En efecto, aunque la comunión de Dios nos solaza y nos santifica; aunque esta comunión, que debe ser eterna, nos ha sido ya dada, Dios ha querido actuar en nuestros corazones por medio de esperanzas positivas, y ha sido necesario que nos las comunicara para que fueran eficaces, y para que nuestro porvenir no fuera vago, ni lleno de fábulas ingeniosamente imaginadas. ¡Ah, alabado sea el Dios de gracia y de bondad! Nuestro porvenir no es ni vago ni lleno de fábulas ingeniosa­mente imaginadas. «Porque», dice el Apóstol, queriendo alentar la piedad, la virtud, el amor fraternal y la caridad en las almas de los fieles, y hacer que pudieran en todo momento tener memoria de estas cosas, «no os hemos dado a conocer el poder y la venida de nuestro Señor Jesucristo siguiendo fábulas artificiosas, sino como habiendo visto con nuestros propios ojos su majestad. Pues cuando él recibió de Dios Padre honra y gloria, le fue enviada desde la magnífica gloria una voz que decía: Éste es mi Hijo amado, en el cual tengo complacencia. Y nosotros oímos esta voz enviada del cielo, cuando estábamos con él en el monte santo. Tenemos tam­bién la palabra profética más segura, a la cual hacéis bien en estar atentos como a una antorcha que alumbra en lugar oscuro, hasta que el día esclarezca y el lucero de la mañana salga en vuestros corazones; entendiendo primero esto, que ninguna profecía de la Escritura es de interpretación privada, porque nunca la profecía fue traída por voluntad humana, sino que los santos hombres de Dios hablaron, siendo inspirados por el Espíritu Santo» (2 P 1:16-21).

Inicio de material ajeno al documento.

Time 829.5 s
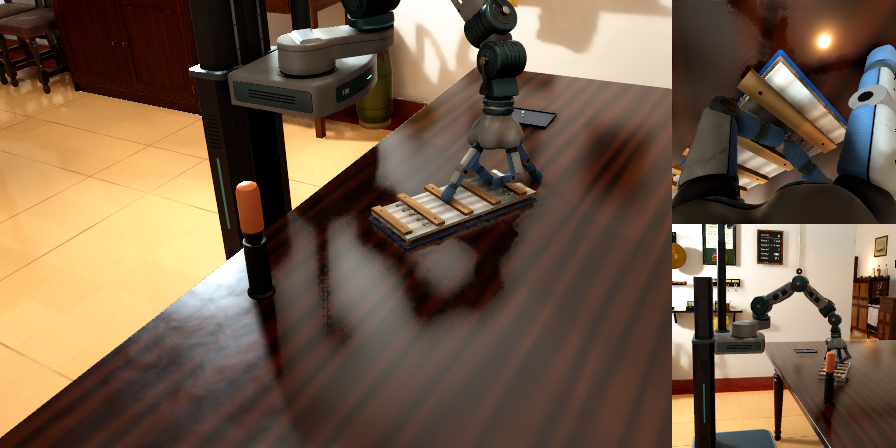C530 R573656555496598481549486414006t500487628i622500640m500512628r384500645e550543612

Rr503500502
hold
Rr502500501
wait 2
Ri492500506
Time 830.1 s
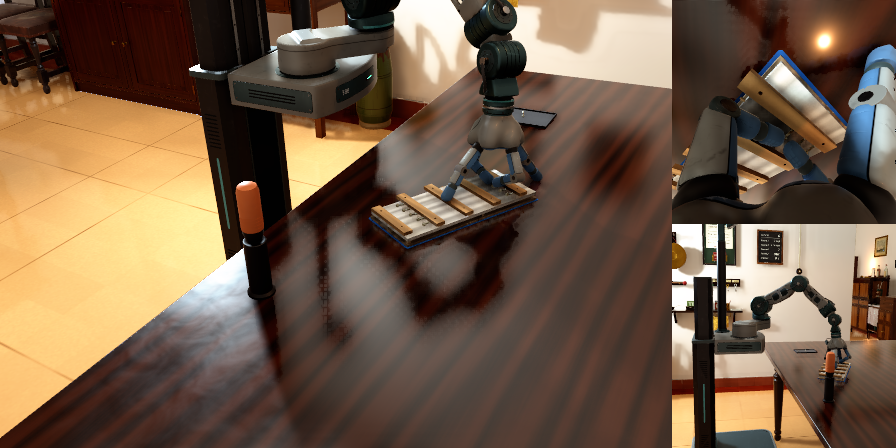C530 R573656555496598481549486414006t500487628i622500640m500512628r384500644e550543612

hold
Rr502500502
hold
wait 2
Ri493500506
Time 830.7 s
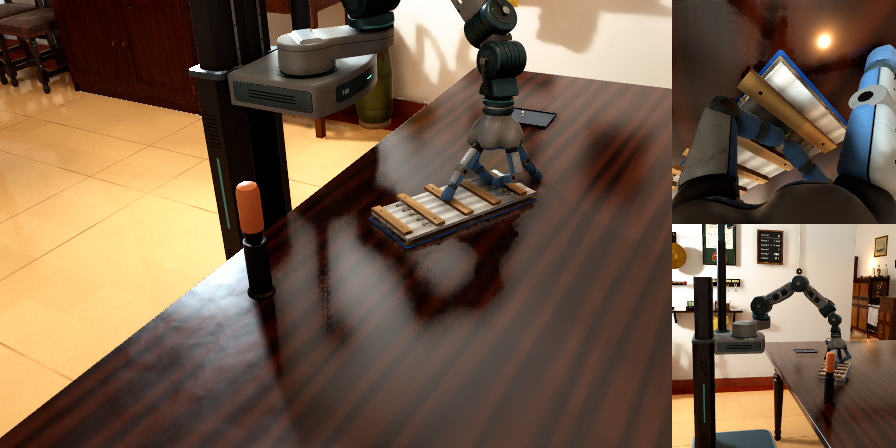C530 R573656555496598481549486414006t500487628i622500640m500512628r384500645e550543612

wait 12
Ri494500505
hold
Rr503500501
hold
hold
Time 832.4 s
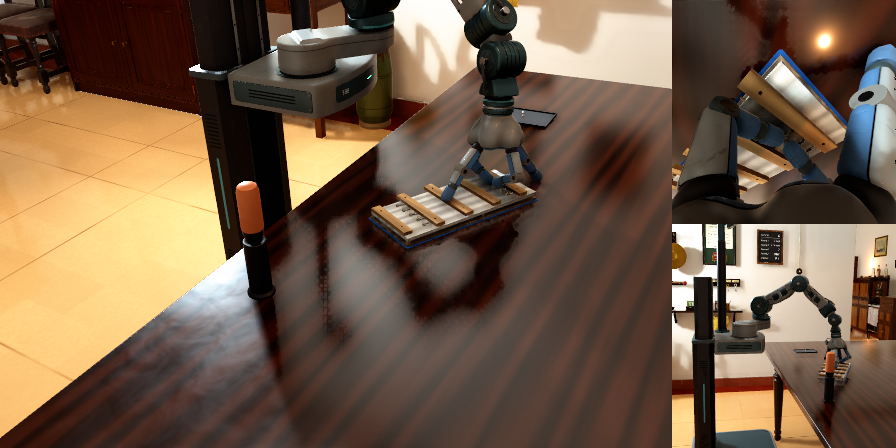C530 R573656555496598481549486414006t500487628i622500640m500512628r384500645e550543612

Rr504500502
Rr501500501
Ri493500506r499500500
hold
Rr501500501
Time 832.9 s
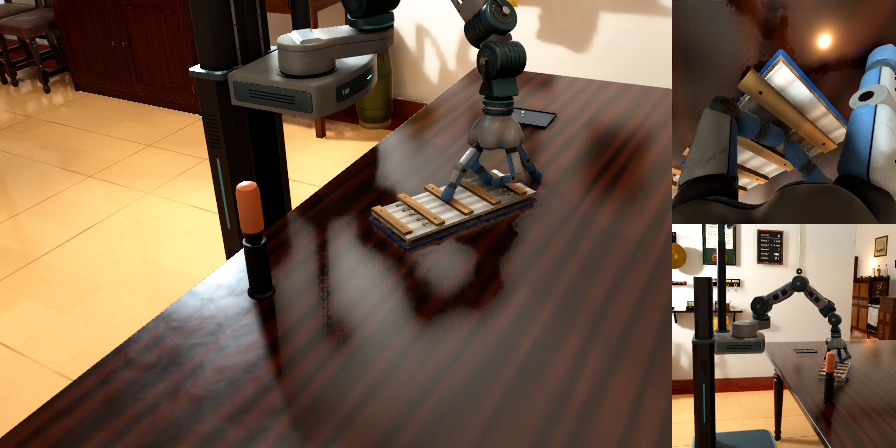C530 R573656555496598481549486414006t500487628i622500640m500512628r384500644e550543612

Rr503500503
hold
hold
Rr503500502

Al estudiar los rasgos más generales de la profecía, examinaremos estos tres grandes temas: la Iglesia, las naciones y los judíos.
Al proseguir este estudio, hallaremos, según la medida de la luz que nos ha sido dada, un resultado de lo más grato, esto es, el pleno desarrollo de las perfecciones de Dios según los dos nombres o caracteres bajo los que se ha revelado en sus relaciones con nosotros. A los judíos se reveló como Jehová (Éxodo 6:3); a la Iglesia, como Padre. Como consecuencia, Jesús es presentado a los judíos en calidad de Mesías, centro de las promesas y de las bendiciones de Jehová hacia su nación; a la Iglesia se aparece como el Hijo de Dios, reuniendo consigo a sus «muchos» hermanos, y compar­tiendo con nosotros Sus títulos y privilegios. Somos «hijos de Dios», «miembros de su familia» y «cohere­deros del Primo­génito», el cual es la expresión de toda la gloria de Su Padre. En la consumación de los siglos, cuando Dios reunirá todas las cosas en Cristo, entonces se verificará el pleno sentido del nombre bajo el que se reveló a Abraham, de aquel nombre bajo el que fue adorado por Melquisedec, el tipo de sacerdote regio, que será el centro como la certidumbre de la ben­dición de la tierra y de los cielos reunidos—del nombre de «el Altísimo, poseedor de los cielos y de la tierra».